- The Washington Times - Friday, June 29, 2001

The irony was so inescapable that even Michael Jordan had to laugh cautiously.

Moments after introducing Kwame Brown to gathered media on the practice court at MCI Center yesterday, Jordan, grinning almost sheepishly, presented the 19-year-old top pick in the NBA Draft with a Washington Wizards jersey.

The number on the back was 5, which the 6-foot-11, 245-pound Brown wore as a dominant AAU player in Brunswick, Ga. With the Wizards, however, No. 5 was the jersey worn by Juwan Howard for more than six seasons, the last two of which he was viciously targeted by MCI Center crowds as the linchpin of the failing franchise's problems before being traded to Dallas last season.

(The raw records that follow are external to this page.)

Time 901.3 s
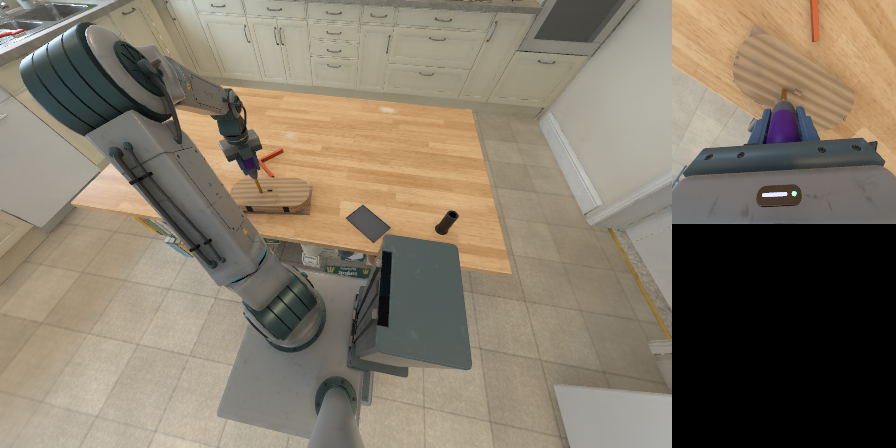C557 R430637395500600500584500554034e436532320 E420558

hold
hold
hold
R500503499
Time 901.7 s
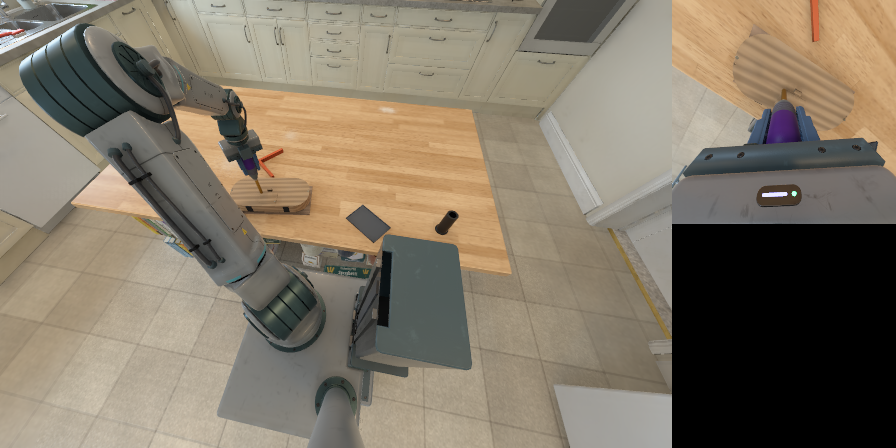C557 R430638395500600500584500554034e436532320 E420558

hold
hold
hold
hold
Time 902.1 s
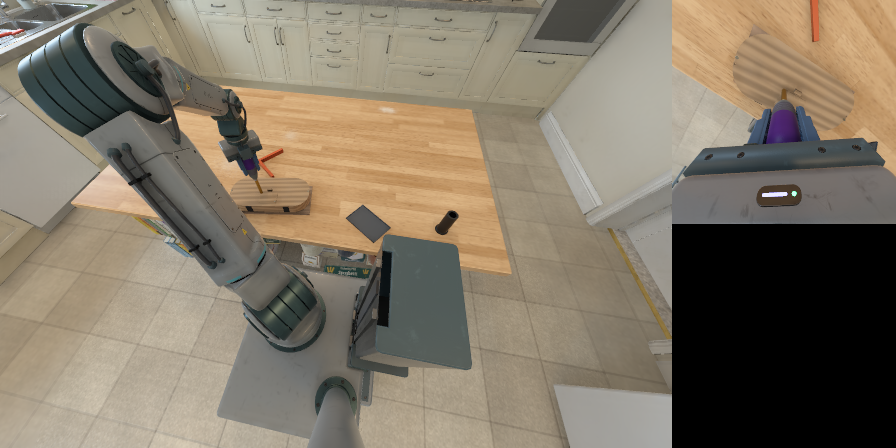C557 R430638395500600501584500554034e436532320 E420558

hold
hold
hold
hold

"Oh yeah?" Brown said, eyebrows raised. "I wasn't even aware of that. Not to say that just because that happened I wouldn't still pick that number. That's just me. I can't be Juwan Howard. I won AAU tournaments in it, so I guess I just want to keep that number. No biggie."

This was typical of the responses Brown gave yesterday. The first high school player to be taken with the top pick defused questions with a coolness that brought to mind the leader of a bomb squad rather than a 19-year-old.

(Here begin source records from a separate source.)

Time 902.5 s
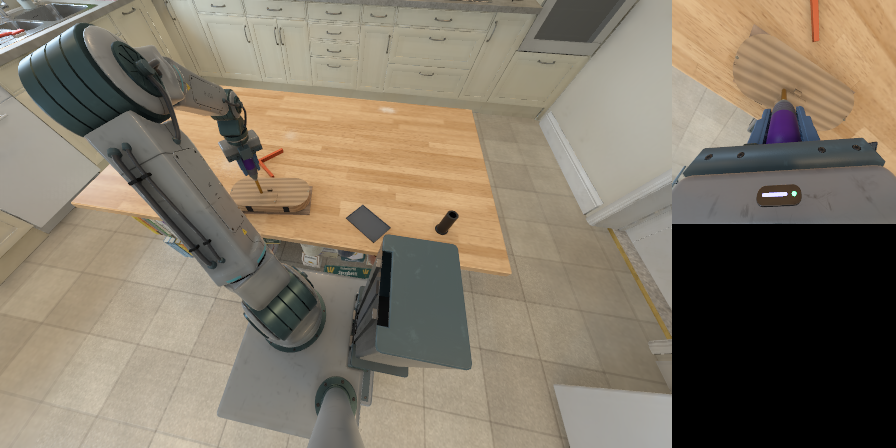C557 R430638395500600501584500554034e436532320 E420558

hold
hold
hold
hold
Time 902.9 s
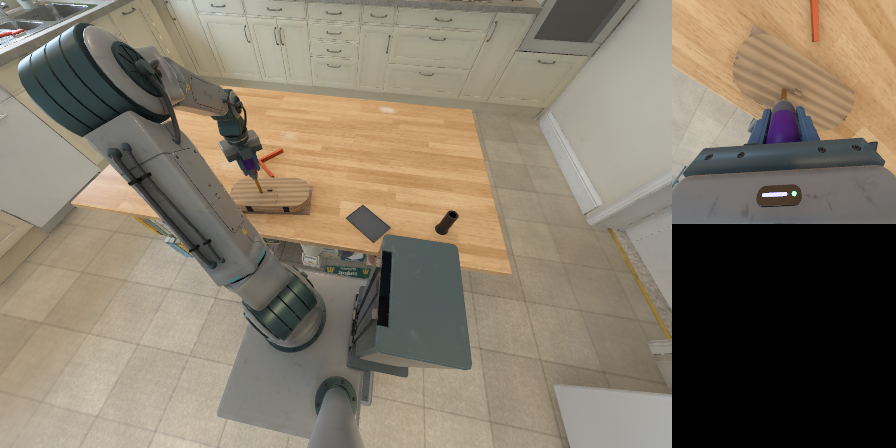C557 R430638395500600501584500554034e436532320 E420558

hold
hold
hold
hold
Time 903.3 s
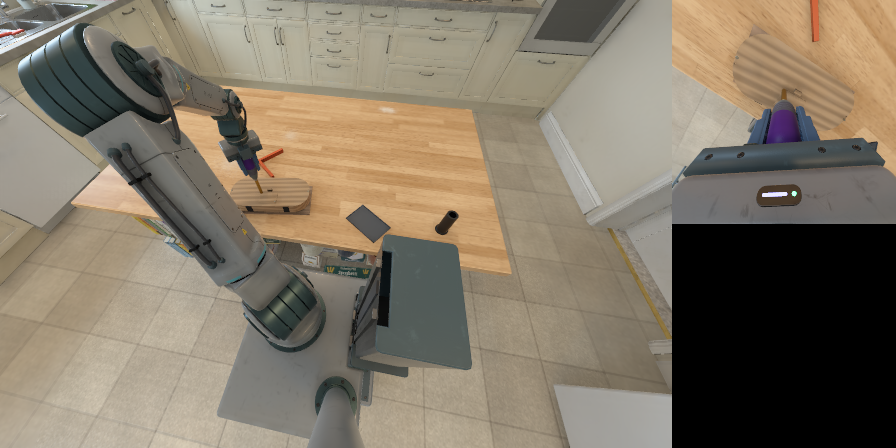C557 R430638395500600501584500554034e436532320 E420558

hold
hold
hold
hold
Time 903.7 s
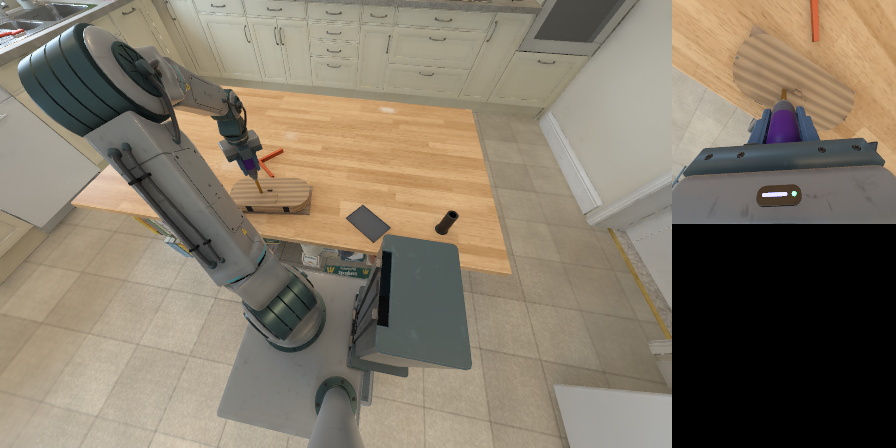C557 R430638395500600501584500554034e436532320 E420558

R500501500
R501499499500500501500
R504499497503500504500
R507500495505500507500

This apparently comes from Brown's upbringing in rural Georgia. The seventh of eight children, Brown's life revolves around his mother, Joyce, and his church, the Maranatha Baptist Church in Brunswick.

Brown decided to forego college when he realized that his mother's deteriorating health she has a degenerative disc in her back and just one functioning kidney would require a more substantial income than the one she earned cleaning hotel rooms. So instead of signing with the University of Florida, Brown decided during the postseason all-star games that he would enter the draft.

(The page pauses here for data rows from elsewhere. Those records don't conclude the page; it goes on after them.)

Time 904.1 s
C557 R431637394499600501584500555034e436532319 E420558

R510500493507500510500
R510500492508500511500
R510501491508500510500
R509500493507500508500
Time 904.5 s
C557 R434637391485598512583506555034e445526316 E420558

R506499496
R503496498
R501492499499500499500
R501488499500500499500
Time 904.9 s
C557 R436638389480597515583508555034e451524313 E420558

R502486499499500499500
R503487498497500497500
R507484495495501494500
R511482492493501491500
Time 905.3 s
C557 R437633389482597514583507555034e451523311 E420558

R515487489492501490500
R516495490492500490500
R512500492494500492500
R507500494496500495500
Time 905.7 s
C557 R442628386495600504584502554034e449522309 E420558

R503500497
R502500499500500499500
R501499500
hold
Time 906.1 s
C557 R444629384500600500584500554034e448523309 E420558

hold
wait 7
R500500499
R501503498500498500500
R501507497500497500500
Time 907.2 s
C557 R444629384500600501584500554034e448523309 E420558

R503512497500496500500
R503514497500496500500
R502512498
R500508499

"We had been hearing that people in the NBA were very impressed with him," Joyce said. "I left it all up to Kwame. I wanted him to make the decision."

When he realized he had a chance to take care of his mother, the decision became easy.

"Our bond is so special that sometimes we bump heads," Brown said. "She's a mother. Sometimes she's overprotective of me. It's gotten worse since I've been going through the draft. But I have to keep it in perspective that God gave me my mom, and no other woman can take the place of my mom. She raised eight kids and she didn't run, she didn't fold. She's a rock. She's always been strong. You take away the NBA, my friends, and my mom is still going to be there."

Brown's father, Willie, and Joyce separated when he was 3 months old. Maranatha's minister, John Williams, 37, has been Kwame's mentor and confidante since the seventh grade. Williams is very much a part of the support group for Brown, and there has been some talk that Williams might relocate to the area.

"Our concern is not so much his basketball skills or even so much his social skills," Williams said. "At 19, you can be influenced, and that's our concern. We want to make sure that things are in place to help make this transition smooth and not get caught up in all the things that surround the NBA."

It won't be long before Brown finds himself under the microscope. He is the organization's first No. 1 pick in the draft since the 1961 Chicago Packers selected Walt Bellamy in the franchise's first season. The Wizards are coming off a 19-63 season, have been in the playoffs just once in the last 14 seasons and haven't won a postseason series since they defeated New Jersey in the first round of 1982.

"When you win 19 games, you've got a lot of holes to fill," Wizards coach Doug Collins said. "Kwame's going to have expectations. But he's also going to be allowed a learning curve."

That curve begins to take shape next month after Brown returns home to spend time with his family. In early June, according to agent Arn Tellem, Brown will agree to a three-year contract worth approximately $12 million. He'll then join rookies and free agents from July 16 to 23 in the Boston Summer League, where he will get his first taste of the NBA grind, playing six games in seven nights.

It's a lot to digest for a kid who just graduated from high school. But Joyce doesn't feel that her son is going to have any problem making the adjustment.

"He's got his head on straight," Joyce said. "He's not one of those kids that gets in trouble. He's the guy the crowd always wanted to follow."

Now Brown's crowd is likely to grow larger than ever.